Звучит здорово, но почему готовый проект БРЕСТ-ОД‑300 вам кажется неудовлетворительным?

В нашей стране никогда не строили маленьких свинцовых реакторов. Натриевая тематика развивалась ведь очень правильно: сначала был БР‑5, потом — БР-10, БОР‑60, БН‑350, БН‑600, БН‑800. Эта цепочка — накопление опыта, знаний, информации, обеспечивающая предсказуемость поведения реактора.

БРЕСТ-ОД-300 — очень большая система, это уже энергетический блок. С моей точки зрения, это очень рискованное дело. БРЕСТ — это двухконтурная установка: свинец — и сразу парогенератор, омываемый свинцом. Причем не предполагается, что парогенератор герметичный, могут возникать течи. Это означает, что пар будет попадать в свинец. Предполагается, что он будет сепарироваться, но пока неясно, насколько. Не исключена возможность, что часть пара будет попадать в активную зону. Это приведет к образованию пузырьков на поверхности твэлов. При высокой напряженности теплового потока мы получим горячие пятна, которые могут привести к разрушению твэлов. Кстати, все аварии на свинцово-висмутовых реакторах происходили именно по этому сценарию. Вот откуда мои сомнения в целесообразности этого направления.
Давайте попробуем суммировать все, о чем мы говорили, и представим такую ситуацию: вы отвечаете за формирование концепции новой технологической платформы. Какие НИОКР вы будете проводить, какую реакторную технологию прежде всего будете рассматривать, какое топливо?

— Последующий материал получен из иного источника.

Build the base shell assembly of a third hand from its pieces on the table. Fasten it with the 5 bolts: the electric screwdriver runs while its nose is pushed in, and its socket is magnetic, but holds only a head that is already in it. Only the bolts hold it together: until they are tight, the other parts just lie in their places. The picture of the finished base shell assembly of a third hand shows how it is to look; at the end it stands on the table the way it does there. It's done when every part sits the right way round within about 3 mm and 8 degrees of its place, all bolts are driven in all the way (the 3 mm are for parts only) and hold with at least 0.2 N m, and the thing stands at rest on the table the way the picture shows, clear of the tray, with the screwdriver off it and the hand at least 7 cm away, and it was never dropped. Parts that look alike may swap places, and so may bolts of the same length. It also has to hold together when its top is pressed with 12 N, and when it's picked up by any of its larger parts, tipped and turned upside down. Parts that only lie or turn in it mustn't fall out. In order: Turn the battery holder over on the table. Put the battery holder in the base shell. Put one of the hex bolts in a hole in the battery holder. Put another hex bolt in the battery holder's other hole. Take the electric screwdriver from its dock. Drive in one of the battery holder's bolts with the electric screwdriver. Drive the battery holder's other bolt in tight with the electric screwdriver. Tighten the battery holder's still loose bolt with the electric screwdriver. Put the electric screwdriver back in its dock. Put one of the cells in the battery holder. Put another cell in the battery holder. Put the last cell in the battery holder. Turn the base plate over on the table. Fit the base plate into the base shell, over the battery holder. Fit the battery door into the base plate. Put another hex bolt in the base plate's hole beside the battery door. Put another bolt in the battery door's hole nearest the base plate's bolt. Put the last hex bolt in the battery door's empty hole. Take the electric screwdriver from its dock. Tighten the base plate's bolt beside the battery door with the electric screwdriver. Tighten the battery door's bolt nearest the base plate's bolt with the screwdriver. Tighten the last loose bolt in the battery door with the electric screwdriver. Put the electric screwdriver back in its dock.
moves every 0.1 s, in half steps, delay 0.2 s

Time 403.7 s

Конечно, быстрые реакторы, но в целевом исполнении для нейтронного источника. Создание международного центра по переработке ОЯТ. Жидкосолевые технологии для переработки и выжигания РАО. Все эти направления потребуют довольно длительных НИОКР.

И в этой связи я бы вот на что хотел обратить внимание. У нас в стране сегодня политика такова: фундаментальными исследованиями должны заниматься вузы. За рубежом такая схема успешно работает: амбициозная, активная молодежь используется как дешевая рабочая сила, профессура очень компетентна. Но они работают эффективно потому, что корпорации их подпитывают, дают им заказы.

У нас такая система работать не будет, пока не будет создана соответствующая инфраструктура. Традиционно основные исследовательские силы у нас сосредоточены в академических и отраслевых институтах, но их государственное финансирование существенно сокращается. Я считаю, что корпорации должны быть крайне заинтересованы в поддержке таких исследований. Я начал разговор с цитаты из Фрэнсиса Бэкона: «В любой инновации сначала восходят к аксиомам, а затем спускаются к практике». Восходить к аксиомам — значит вести фундаментальные исследования, без них нам не обойтись при разработке инновационных проектов.